Another B cell inhibitor against MSanother one antibody. Frexalimab would probably only get half the attention compared to the number of active ingredients with a similar mode of action that have already been approved. If this anti-CD40L antibody wasn’t related to EBV, the Epstein-Barr virus. The virus that is classified as (partially) suspicious for the development of MS.
If So the Epstein-Barr virus is actually one of the causes of multiple sclerosis (there are many indications that this is the case) and if Frexalimab can specifically deactivate B cells in this way and thus slow down the MS – both of which still have to be proven with certainty -, then Frexalimab, if approved, would be a treatment option for many people with MS. – If that’s too many ifs and ifs for you, it’s better to wait for the results of the phase 3 studies on frexalimab instead of reading on here.
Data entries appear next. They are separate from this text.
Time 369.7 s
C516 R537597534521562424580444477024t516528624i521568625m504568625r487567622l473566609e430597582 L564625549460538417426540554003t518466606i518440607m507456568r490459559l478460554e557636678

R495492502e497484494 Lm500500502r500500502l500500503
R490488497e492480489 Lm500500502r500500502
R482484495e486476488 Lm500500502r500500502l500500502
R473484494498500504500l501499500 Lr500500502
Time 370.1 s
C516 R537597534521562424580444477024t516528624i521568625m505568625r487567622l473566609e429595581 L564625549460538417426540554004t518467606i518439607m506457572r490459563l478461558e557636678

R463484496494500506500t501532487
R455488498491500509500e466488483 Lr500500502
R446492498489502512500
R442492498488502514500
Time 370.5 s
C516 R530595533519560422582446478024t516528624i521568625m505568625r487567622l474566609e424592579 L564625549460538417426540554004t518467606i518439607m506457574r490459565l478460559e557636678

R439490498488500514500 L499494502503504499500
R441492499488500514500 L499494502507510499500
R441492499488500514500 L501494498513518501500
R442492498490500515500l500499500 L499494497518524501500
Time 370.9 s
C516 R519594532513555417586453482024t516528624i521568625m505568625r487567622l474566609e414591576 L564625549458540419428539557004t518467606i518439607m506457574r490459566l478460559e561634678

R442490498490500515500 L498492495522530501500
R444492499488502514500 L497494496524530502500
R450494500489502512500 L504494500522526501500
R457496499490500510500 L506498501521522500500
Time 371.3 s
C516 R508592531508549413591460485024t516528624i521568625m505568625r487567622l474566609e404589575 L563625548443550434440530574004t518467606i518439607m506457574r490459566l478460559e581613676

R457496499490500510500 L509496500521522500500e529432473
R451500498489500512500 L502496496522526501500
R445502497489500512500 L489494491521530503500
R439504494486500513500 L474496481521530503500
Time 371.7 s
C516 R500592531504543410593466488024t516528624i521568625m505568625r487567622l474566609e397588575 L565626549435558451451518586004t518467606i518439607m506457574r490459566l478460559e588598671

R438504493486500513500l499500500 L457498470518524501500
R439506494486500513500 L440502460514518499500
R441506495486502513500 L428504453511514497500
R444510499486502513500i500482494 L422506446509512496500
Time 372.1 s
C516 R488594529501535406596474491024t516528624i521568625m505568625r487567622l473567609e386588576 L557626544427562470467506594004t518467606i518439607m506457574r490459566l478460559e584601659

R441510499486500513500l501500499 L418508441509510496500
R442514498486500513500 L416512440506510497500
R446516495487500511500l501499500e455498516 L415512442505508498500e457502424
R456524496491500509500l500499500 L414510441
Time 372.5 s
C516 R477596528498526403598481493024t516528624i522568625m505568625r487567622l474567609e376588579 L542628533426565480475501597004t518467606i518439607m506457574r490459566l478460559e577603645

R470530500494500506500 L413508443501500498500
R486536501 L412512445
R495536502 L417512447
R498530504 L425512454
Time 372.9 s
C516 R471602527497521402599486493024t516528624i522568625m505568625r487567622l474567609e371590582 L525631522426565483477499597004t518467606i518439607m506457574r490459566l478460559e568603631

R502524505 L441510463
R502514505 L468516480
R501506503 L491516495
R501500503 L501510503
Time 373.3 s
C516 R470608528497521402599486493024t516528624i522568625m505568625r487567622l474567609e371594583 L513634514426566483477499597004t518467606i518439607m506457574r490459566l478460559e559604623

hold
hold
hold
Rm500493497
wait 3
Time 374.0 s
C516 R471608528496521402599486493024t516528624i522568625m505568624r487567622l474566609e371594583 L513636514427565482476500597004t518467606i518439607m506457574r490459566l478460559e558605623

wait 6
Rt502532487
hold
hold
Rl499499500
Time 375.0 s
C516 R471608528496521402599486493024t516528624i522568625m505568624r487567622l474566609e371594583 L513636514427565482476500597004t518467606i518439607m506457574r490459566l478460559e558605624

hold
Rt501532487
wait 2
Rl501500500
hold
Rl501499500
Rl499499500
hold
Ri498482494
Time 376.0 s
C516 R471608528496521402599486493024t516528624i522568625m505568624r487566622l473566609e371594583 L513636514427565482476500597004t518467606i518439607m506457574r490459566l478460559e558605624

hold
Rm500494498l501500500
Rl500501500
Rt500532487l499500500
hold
Frexalimab and the Epstein-Barr virus
The details: Unlike ocrelizumab, ofatumumab, and ubituximab, frexalimab doesn’t deplete (ie, destroy) B cells in the peripheral blood, it just stops them from being activated. This happens via the ligand of CD40, called CD40L on T cells. Because in order to activate B cells (and also to get T cells on board), you not only need an antibody (e.g. a virus) that can bind to receptors, but other signaling pathways have to be activated, such as the connection of CD40 and CD40 ligand. Without this signaling pathway, the intervention of this part of the immune system is not activated. Frexalimab blocks exactly this signaling pathway.
The Epstein-Barr virus, in turn, causes more CD40L to be expressed in infected B cells. This one necessary signaling pathway is always activated in these cells. And it is precisely these cells that Frexalimab (among others) could block and thus slow down the progression of MS.
In a recently published phase 2 study in patients with relapsing forms of MS, this was achieved in comparison with placebo. Frexalimab was able to significantly reduce lesion burden and neurofilament light chains (plasma Nfl). Nfl values in the blood serve – so far only in studies – as a biomarker for the progression of the disease in multiple sclerosis (amsel.de had reported).
Range of side effects so far in the expected range
In studies, the antibody proved to be safe. In terms of side effects, frexalimab led to headaches and mild to moderate Covid 19 infections in the just over 100 patients in the two drug arms. An increased tendency to infection would be in this form of the immune modulation expect. Out of sequence and only in one patient in the lower active drug arm dose there was an increase in the ALT value of the liver. Frexalimab is currently used as a infusion administered; however, subcutaneous injection would theoretically also be possible.
Effect and side effect weighed against each other plus the possibility latent targeted deactivation of B cells infected with EBV – this makes Frexalimab an interesting drug. The continuation of the phase 2 study and phase 3 studies with a significantly larger number of subjects will have to show more details.